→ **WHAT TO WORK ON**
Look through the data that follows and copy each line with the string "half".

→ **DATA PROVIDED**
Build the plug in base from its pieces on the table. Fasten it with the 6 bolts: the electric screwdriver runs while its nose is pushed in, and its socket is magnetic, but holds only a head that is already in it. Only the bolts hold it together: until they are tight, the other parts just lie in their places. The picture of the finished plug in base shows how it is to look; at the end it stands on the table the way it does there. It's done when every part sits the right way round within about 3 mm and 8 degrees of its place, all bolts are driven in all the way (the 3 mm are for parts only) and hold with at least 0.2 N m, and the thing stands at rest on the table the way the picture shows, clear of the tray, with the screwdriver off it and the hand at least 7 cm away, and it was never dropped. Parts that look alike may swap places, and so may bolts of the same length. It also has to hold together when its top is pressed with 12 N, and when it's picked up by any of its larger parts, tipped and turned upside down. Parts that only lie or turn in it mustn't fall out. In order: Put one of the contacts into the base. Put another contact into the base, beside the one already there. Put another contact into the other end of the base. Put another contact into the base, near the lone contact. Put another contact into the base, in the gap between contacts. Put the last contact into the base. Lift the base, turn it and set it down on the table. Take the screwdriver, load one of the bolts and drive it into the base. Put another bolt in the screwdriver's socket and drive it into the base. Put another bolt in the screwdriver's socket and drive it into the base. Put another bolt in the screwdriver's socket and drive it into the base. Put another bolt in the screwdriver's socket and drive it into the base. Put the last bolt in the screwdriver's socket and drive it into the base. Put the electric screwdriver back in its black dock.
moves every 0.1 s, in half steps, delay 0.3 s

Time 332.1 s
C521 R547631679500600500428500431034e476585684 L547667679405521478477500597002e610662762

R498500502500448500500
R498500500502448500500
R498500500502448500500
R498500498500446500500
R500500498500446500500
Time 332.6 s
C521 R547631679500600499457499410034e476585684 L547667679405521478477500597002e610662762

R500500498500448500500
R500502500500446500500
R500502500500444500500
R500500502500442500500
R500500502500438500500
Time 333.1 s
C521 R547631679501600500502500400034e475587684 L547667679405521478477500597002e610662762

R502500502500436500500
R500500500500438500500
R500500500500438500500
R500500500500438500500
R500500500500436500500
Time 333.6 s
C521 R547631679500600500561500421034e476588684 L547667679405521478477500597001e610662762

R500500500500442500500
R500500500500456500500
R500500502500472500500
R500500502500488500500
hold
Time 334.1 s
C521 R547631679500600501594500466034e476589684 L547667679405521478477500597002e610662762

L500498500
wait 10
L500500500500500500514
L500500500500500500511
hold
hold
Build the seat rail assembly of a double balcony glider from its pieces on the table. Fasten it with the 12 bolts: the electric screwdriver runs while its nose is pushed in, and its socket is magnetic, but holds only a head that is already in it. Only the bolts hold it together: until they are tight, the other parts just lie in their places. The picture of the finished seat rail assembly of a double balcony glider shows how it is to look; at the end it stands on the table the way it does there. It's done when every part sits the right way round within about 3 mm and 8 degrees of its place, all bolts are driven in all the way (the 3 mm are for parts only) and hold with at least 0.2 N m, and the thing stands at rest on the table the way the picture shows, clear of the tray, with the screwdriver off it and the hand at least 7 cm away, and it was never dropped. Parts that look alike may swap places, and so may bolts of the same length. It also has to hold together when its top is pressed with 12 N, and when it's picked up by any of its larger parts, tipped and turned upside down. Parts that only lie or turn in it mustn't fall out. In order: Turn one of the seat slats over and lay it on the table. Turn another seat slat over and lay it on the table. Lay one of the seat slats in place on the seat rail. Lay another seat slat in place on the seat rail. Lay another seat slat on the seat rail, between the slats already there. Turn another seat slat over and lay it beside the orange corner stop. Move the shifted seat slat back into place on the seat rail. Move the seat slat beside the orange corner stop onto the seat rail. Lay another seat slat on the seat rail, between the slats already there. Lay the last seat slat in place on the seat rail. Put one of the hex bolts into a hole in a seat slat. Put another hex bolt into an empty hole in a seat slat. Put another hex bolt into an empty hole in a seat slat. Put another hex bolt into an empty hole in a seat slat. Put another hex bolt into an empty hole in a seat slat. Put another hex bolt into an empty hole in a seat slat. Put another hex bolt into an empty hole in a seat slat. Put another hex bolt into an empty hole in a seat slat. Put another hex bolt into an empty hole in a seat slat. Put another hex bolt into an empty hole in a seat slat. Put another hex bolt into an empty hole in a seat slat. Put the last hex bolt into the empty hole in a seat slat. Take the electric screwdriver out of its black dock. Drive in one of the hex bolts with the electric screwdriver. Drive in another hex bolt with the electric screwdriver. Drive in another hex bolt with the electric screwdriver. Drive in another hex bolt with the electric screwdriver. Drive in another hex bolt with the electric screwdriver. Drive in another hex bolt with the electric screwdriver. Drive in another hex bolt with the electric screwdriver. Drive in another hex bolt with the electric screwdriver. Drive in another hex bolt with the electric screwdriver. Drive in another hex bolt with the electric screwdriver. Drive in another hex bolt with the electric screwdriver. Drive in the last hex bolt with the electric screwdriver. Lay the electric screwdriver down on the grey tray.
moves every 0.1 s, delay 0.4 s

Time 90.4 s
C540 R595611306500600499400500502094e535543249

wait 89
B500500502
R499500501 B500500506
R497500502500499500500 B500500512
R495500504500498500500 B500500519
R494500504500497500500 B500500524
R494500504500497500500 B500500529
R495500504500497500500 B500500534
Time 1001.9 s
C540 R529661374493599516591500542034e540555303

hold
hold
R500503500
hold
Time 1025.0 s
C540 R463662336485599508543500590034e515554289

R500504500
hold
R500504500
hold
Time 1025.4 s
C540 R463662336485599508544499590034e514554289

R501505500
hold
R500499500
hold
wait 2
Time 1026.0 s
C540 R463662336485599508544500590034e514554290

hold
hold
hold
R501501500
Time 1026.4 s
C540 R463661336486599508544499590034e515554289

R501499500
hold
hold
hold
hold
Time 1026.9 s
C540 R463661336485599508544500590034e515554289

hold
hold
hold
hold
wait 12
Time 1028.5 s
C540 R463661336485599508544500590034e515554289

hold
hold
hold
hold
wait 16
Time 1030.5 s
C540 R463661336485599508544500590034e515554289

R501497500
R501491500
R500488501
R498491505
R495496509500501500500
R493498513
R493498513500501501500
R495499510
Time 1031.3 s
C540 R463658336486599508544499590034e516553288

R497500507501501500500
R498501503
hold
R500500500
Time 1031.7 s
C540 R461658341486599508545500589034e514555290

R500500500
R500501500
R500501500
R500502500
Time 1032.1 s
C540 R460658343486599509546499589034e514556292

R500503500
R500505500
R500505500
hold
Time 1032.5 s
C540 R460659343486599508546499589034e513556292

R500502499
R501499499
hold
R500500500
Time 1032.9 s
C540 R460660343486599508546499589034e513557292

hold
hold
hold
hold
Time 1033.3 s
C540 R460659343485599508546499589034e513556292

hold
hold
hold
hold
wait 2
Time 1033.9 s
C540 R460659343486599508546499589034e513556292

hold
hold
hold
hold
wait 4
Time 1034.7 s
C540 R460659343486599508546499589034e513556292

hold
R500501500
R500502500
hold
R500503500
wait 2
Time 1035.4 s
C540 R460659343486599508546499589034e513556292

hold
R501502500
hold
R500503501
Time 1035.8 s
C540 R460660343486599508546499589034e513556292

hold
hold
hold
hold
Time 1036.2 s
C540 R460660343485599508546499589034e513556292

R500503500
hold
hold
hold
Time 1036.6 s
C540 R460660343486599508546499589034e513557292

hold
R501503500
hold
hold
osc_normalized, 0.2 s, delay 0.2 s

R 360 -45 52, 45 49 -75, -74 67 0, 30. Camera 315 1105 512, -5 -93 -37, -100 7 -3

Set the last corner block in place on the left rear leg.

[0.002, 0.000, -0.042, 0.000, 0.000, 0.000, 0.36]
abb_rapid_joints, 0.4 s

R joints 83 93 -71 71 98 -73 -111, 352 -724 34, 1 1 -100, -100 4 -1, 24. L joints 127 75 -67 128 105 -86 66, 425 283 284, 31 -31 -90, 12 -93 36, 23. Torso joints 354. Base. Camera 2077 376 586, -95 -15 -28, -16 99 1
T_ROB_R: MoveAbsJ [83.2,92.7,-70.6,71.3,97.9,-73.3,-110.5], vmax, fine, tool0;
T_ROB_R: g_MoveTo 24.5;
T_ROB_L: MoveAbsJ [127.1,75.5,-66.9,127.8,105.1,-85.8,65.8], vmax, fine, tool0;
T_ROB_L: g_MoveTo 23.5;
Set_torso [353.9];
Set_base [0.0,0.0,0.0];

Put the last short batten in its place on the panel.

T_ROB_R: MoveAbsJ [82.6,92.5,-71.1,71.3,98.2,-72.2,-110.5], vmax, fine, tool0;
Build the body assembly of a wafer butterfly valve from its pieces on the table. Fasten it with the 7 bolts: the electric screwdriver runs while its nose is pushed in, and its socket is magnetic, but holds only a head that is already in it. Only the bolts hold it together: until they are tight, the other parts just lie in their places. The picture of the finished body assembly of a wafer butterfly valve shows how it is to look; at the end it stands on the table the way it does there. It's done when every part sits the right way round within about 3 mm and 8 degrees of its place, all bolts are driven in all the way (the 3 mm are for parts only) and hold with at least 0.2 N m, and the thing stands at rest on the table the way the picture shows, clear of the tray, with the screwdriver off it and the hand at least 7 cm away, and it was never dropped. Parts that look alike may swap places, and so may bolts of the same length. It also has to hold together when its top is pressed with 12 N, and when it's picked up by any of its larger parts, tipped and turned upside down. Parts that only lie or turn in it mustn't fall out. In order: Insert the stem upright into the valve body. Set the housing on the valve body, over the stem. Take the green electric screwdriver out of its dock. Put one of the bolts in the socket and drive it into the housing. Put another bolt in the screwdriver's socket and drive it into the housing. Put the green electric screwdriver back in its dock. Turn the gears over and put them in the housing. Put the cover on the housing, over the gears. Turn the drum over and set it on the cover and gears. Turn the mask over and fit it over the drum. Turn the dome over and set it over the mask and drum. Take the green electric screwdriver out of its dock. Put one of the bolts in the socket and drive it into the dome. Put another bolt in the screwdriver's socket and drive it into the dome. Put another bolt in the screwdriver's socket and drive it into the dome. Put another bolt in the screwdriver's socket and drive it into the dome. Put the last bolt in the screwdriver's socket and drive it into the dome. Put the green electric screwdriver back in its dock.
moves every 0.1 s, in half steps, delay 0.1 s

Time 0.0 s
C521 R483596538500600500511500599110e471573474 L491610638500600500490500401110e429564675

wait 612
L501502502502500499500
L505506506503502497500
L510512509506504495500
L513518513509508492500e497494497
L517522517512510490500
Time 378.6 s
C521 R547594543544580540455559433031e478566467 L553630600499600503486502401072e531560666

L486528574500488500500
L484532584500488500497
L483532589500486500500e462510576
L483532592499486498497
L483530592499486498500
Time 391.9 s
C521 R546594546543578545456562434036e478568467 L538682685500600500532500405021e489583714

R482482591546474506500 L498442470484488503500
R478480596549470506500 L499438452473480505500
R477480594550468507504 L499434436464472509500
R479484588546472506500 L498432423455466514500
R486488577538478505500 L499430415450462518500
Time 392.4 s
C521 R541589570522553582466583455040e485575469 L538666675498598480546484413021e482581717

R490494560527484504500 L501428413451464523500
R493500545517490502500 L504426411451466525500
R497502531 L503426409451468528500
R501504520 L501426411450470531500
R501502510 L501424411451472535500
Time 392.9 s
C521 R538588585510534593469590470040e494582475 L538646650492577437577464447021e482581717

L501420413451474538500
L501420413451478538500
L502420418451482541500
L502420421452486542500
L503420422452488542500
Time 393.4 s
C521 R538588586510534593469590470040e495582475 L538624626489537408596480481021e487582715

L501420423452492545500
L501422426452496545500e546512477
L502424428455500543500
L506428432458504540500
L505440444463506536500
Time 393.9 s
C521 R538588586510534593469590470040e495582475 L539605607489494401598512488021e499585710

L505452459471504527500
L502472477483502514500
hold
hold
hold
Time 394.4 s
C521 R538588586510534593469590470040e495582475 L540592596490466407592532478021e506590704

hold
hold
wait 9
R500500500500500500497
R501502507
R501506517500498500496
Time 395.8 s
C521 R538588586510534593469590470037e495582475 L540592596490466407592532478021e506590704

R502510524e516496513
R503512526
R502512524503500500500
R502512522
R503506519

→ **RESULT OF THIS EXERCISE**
moves every 0.1 s, in half steps, delay 0.3 s
moves every 0.1 s, in half steps, delay 0.1 s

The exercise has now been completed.